Recently I went searching for information on symptoms of being bullied - and what I found shocked me. There are many different types of bullies, from simple physical ones to the more sneaky and dangerous emotional ones.
I’m going to share with you the list I found - and the knowledge that my wife exhibits each and every symptom.
Does your girlfriend or wife yell, scream, and swear at you? Do you feel like you can’t talk to anyone about your relationship because they just wouldn’t understand? Is your relationship making you feel like you’re slowly going crazy?
If so, you’re probably involved with a woman who is an emotionally abusive bully. Most men don’t want to admit that they’re in an abusive relationship.

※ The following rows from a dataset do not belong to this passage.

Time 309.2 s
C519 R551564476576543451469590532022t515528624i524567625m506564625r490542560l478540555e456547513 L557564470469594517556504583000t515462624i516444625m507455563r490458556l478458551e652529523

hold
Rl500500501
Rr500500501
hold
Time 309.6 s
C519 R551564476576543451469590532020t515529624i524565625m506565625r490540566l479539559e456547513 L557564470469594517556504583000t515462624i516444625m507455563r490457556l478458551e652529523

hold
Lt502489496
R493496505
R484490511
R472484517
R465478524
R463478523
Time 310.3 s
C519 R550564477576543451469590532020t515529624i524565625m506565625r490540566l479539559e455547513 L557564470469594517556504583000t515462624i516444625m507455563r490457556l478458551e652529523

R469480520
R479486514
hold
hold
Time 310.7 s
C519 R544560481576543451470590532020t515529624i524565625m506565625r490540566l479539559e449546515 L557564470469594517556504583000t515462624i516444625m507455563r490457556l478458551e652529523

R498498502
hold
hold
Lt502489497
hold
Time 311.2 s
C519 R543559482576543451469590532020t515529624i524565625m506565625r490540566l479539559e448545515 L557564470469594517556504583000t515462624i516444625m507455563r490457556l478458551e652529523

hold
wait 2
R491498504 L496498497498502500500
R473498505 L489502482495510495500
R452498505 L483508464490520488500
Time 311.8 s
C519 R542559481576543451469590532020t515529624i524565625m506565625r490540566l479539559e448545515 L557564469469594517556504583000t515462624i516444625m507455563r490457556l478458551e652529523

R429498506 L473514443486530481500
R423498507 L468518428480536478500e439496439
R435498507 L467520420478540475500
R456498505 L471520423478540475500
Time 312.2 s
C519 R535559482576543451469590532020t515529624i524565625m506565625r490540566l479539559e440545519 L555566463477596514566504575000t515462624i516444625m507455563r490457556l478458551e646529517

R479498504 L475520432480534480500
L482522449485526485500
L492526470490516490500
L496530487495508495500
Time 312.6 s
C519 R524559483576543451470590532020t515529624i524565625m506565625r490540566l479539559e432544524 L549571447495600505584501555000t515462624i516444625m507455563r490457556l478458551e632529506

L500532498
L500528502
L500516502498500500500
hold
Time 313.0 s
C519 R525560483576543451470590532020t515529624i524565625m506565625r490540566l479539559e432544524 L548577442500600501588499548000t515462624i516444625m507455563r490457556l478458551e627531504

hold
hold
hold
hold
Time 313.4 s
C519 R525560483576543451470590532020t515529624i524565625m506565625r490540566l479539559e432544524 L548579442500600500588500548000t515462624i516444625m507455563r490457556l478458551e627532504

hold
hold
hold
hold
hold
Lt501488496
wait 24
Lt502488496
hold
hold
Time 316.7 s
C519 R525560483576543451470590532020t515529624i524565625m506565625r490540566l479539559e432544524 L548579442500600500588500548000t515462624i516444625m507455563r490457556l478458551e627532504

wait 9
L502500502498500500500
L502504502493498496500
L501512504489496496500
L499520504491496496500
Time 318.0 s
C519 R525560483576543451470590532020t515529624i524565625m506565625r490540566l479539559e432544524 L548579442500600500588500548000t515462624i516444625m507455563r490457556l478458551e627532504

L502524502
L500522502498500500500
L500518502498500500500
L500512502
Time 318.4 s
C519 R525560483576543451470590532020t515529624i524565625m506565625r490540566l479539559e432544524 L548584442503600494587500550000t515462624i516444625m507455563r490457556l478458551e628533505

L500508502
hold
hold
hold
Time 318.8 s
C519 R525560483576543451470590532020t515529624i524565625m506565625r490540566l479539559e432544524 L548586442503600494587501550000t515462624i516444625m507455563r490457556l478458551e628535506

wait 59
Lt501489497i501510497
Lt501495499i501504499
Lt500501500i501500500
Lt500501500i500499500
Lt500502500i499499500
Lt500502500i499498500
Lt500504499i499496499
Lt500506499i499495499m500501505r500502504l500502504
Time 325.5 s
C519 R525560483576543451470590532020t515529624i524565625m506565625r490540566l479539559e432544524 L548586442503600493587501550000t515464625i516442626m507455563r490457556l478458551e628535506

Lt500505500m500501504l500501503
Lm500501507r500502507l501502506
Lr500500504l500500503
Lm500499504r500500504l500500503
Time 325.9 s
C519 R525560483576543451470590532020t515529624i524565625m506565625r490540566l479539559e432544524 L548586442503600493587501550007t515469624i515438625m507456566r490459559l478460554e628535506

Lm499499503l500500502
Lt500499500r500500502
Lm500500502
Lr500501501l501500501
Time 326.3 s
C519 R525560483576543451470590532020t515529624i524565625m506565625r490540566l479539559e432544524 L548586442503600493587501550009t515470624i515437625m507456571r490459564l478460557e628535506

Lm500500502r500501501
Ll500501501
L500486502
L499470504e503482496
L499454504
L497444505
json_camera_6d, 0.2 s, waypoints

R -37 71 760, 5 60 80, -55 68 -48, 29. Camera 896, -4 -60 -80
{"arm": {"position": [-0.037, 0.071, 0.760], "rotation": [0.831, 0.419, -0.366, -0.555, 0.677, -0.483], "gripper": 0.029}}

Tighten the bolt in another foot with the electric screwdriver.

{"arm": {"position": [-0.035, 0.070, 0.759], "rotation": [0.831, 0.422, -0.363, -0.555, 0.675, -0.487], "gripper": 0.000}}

They describe the relationship and their girlfriend/wife using other terms like crazy, emotional, controlling, bossy, domineering, constant conflict, or volatile. If you use words like this to describe your relationship, odds are you’re being emotionally abused.
Do you recognize any of the following behaviors?
1) Bullying. If she doesn’t get her way, there’s hell to pay. She wants to control you and resorts to emotional intimidation to do it. She uses verbal assaults and threats in order to get you to do what she wants. It makes her feel powerful to make you feel bad. People with a Narcissistic personality are often bullies.
Result: You lose your self-respect and feel outnumbered, sad, and alone. You develop a case of Stockholm Syndrome, in which you identify with the aggressor and actually defend her behavior to others.
2) Unreasonable expectations. No matter how hard you try and how much you give, it’s never enough. She expects you to drop whatever you’re doing and attend to her needs. No matter the inconvenience, she comes first. She has an endless list of demands that no one mere mortal could ever fulfill.
Common complaints include: You’re not romantic enough, you don’t spend enough time with me, you’re not sensitive enough, you’re not smart enough to figure out my needs, you’re not making enough money, you’re not FILL IN THE BLANK enough. Basically, you’re not enough, because there’s no pleasing this woman. No one will ever be enough for her, so don’t take it to heart.
Result: You’re constantly criticized because you’re not able to meet her needs and experience a sense of learned helplessness. You feel powerless and defeated because she puts you in no-win situations.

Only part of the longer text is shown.